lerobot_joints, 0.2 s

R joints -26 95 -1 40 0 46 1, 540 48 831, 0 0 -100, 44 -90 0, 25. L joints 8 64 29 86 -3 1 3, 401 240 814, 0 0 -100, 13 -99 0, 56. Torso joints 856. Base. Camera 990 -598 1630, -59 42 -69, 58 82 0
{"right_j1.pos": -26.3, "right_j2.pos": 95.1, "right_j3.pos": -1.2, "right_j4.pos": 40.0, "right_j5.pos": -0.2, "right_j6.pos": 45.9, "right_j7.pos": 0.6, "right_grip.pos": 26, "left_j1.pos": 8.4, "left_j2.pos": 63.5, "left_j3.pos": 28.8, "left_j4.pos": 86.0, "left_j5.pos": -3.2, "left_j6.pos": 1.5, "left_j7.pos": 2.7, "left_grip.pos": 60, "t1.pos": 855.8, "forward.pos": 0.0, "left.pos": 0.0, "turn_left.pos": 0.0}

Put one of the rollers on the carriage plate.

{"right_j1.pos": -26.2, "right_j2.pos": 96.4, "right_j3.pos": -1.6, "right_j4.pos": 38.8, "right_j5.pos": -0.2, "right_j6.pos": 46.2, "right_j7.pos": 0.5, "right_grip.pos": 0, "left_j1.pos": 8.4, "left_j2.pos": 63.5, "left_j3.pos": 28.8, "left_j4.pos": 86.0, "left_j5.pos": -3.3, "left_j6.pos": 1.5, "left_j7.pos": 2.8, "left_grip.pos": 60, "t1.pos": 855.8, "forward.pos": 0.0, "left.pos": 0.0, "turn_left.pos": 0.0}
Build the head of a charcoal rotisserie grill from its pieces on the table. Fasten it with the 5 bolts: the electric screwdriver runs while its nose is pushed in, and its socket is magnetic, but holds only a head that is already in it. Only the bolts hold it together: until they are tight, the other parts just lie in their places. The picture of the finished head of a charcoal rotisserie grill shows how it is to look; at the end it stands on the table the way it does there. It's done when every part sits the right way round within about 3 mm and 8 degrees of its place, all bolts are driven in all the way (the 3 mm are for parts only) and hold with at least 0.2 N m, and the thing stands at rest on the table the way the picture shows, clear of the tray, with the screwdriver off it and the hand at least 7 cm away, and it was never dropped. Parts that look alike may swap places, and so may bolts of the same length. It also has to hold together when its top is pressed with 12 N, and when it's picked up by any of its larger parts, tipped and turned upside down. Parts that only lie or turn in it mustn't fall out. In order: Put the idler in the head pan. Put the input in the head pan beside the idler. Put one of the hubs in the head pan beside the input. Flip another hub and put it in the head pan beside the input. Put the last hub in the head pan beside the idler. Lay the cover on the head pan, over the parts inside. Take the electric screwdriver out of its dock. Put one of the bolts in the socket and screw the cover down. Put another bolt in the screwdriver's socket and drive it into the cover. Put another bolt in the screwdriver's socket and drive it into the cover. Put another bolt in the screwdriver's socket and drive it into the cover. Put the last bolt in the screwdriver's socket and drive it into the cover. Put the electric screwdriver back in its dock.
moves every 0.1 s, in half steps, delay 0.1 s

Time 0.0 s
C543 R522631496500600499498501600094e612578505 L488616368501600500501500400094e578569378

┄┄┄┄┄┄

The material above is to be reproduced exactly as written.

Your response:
lerobot_joints, 0.2 s

R joints -26 95 -1 40 0 46 1, 540 48 831, 0 0 -100, 44 -90 0, 25. L joints 8 64 29 86 -3 1 3, 401 240 814, 0 0 -100, 13 -99 0, 56. Torso joints 856. Base. Camera 990 -598 1630, -59 42 -69, 58 82 0
{"right_j1.pos": -26.3, "right_j2.pos": 95.1, "right_j3.pos": -1.2, "right_j4.pos": 40.0, "right_j5.pos": -0.2, "right_j6.pos": 45.9, "right_j7.pos": 0.6, "right_grip.pos": 26, "left_j1.pos": 8.4, "left_j2.pos": 63.5, "left_j3.pos": 28.8, "left_j4.pos": 86.0, "left_j5.pos": -3.2, "left_j6.pos": 1.5, "left_j7.pos": 2.7, "left_grip.pos": 60, "t1.pos": 855.8, "forward.pos": 0.0, "left.pos": 0.0, "turn_left.pos": 0.0}

Put one of the rollers on the carriage plate.

{"right_j1.pos": -26.2, "right_j2.pos": 96.4, "right_j3.pos": -1.6, "right_j4.pos": 38.8, "right_j5.pos": -0.2, "right_j6.pos": 46.2, "right_j7.pos": 0.5, "right_grip.pos": 0, "left_j1.pos": 8.4, "left_j2.pos": 63.5, "left_j3.pos": 28.8, "left_j4.pos": 86.0, "left_j5.pos": -3.3, "left_j6.pos": 1.5, "left_j7.pos": 2.8, "left_grip.pos": 60, "t1.pos": 855.8, "forward.pos": 0.0, "left.pos": 0.0, "turn_left.pos": 0.0}
Build the head of a charcoal rotisserie grill from its pieces on the table. Fasten it with the 5 bolts: the electric screwdriver runs while its nose is pushed in, and its socket is magnetic, but holds only a head that is already in it. Only the bolts hold it together: until they are tight, the other parts just lie in their places. The picture of the finished head of a charcoal rotisserie grill shows how it is to look; at the end it stands on the table the way it does there. It's done when every part sits the right way round within about 3 mm and 8 degrees of its place, all bolts are driven in all the way (the 3 mm are for parts only) and hold with at least 0.2 N m, and the thing stands at rest on the table the way the picture shows, clear of the tray, with the screwdriver off it and the hand at least 7 cm away, and it was never dropped. Parts that look alike may swap places, and so may bolts of the same length. It also has to hold together when its top is pressed with 12 N, and when it's picked up by any of its larger parts, tipped and turned upside down. Parts that only lie or turn in it mustn't fall out. In order: Put the idler in the head pan. Put the input in the head pan beside the idler. Put one of the hubs in the head pan beside the input. Flip another hub and put it in the head pan beside the input. Put the last hub in the head pan beside the idler. Lay the cover on the head pan, over the parts inside. Take the electric screwdriver out of its dock. Put one of the bolts in the socket and screw the cover down. Put another bolt in the screwdriver's socket and drive it into the cover. Put another bolt in the screwdriver's socket and drive it into the cover. Put another bolt in the screwdriver's socket and drive it into the cover. Put the last bolt in the screwdriver's socket and drive it into the cover. Put the electric screwdriver back in its dock.
moves every 0.1 s, in half steps, delay 0.1 s

Time 0.0 s
C543 R522631496500600499498501600094e612578505 L488616368501600500501500400094e578569378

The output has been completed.